Yoon-Hee a souvent douté de l’honnêteté du dieu du temps. Elle s’est d’abord demandée pourquoi il l’aidait, puis a demandé des preuves quand il lui fournissait des informations. Elle n’était pas comme Seulgi l’intellectuelle. Yoon-Hee avait besoin qu’on la fasse croire, qu’on l’oblige à ne plus douter.

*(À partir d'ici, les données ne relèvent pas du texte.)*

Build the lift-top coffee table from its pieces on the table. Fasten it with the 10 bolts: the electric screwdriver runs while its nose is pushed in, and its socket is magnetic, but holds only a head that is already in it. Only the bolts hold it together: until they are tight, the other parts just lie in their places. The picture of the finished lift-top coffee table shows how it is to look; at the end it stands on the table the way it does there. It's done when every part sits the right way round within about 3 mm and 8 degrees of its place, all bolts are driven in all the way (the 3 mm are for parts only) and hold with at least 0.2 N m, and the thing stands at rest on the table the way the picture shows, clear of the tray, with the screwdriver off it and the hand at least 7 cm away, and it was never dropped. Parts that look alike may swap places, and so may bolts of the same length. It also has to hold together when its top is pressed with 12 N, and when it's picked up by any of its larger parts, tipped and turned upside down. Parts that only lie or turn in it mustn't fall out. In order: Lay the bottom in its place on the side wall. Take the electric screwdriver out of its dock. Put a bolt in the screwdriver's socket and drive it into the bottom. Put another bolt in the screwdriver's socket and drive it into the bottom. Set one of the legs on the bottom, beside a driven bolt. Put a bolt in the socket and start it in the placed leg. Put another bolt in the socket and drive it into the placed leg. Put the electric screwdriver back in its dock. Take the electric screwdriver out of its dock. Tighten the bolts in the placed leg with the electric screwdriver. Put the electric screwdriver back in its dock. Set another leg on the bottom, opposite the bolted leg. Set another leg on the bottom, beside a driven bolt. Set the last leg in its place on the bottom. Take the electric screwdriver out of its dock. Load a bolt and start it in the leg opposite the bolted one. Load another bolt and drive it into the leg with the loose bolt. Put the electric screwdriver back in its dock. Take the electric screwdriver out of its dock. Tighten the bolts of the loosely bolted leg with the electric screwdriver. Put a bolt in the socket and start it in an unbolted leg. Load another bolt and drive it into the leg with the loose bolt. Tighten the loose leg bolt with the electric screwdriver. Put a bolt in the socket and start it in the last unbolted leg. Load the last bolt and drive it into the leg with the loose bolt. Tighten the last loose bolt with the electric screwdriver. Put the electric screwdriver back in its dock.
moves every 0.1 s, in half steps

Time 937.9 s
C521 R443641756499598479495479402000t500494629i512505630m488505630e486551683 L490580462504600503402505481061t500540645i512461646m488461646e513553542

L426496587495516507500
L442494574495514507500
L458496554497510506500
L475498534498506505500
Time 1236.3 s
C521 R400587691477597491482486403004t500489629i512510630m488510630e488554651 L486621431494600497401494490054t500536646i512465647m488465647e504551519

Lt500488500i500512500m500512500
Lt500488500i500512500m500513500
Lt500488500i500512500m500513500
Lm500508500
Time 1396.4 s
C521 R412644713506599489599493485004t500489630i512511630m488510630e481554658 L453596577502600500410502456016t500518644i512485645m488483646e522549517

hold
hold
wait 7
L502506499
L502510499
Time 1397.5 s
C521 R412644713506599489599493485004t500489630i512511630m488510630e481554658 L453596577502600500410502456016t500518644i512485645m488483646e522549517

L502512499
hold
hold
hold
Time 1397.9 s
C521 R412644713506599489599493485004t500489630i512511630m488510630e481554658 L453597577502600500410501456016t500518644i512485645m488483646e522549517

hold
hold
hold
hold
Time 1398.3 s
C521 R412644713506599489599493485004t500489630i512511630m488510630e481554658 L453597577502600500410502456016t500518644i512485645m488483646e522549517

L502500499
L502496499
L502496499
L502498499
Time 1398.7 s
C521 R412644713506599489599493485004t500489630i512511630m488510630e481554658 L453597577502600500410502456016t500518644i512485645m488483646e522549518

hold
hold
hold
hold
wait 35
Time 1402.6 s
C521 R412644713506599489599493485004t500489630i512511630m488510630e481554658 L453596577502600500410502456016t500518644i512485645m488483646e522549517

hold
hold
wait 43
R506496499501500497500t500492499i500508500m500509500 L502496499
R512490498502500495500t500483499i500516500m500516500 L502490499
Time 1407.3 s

Après des années à combattre et vaincre des joueurs et créatures mythologiques, Chronos avait gagné sa confiance. Mais à la porte de sa mort, la dernière de cette vie, elle n’arrive pas à croire que ce soit fini.
— Que tu te souviennes… C’est tout ce que tu sais. Alors…
Chronos la regarde avec ses petites lunettes sur le bout de son nez. Il croit comprendre ce qu’elle essaie de faire. Briser le mur des croyances, comme toujours. Elle essaie de pousser la réflexion où il n’y a aucune possibilité. Repousser les limites… On comprend mieux pourquoi tant de dieux se sont sentis trahis par Zeus dans toutes les vies qu’ils ont aperçues. Comment un destin aussi incroyable que celui de Yoon-Hee pourrait être gâché par l’égo du roi des dieux ?
— Tu penses qu’il y a autre chose ? Qu’on me cacherait, à moi ?
Yoon-Hee sourit à cette remarque. Il a compris, mais il ne faut pas le dire. Elle met un doigt devant sa bouche. “Chut.” Elle continue de se retourner le cerveau, et de ses mains, manipule toutes les timelines. Elle cherche la faille. Le dieu horloger étend ses longs bras et feuillette les milliards de lignes temporelles que l’humaine est incapable de visiter car ce serait trop pour elle. Il doit y avoir quelque chose…
— Tu sais comment on choisit un dieu ?
— Au contrat ? Ou au début du Jeu ?, dit-il sans arrêter de faire défiler les lignes temporelles et que les flash de lumières le rendent scintillant.
— Oui. Pendant ces soixante secondes, le premier jour du jeu ?, répond-elle en se grattant la tête.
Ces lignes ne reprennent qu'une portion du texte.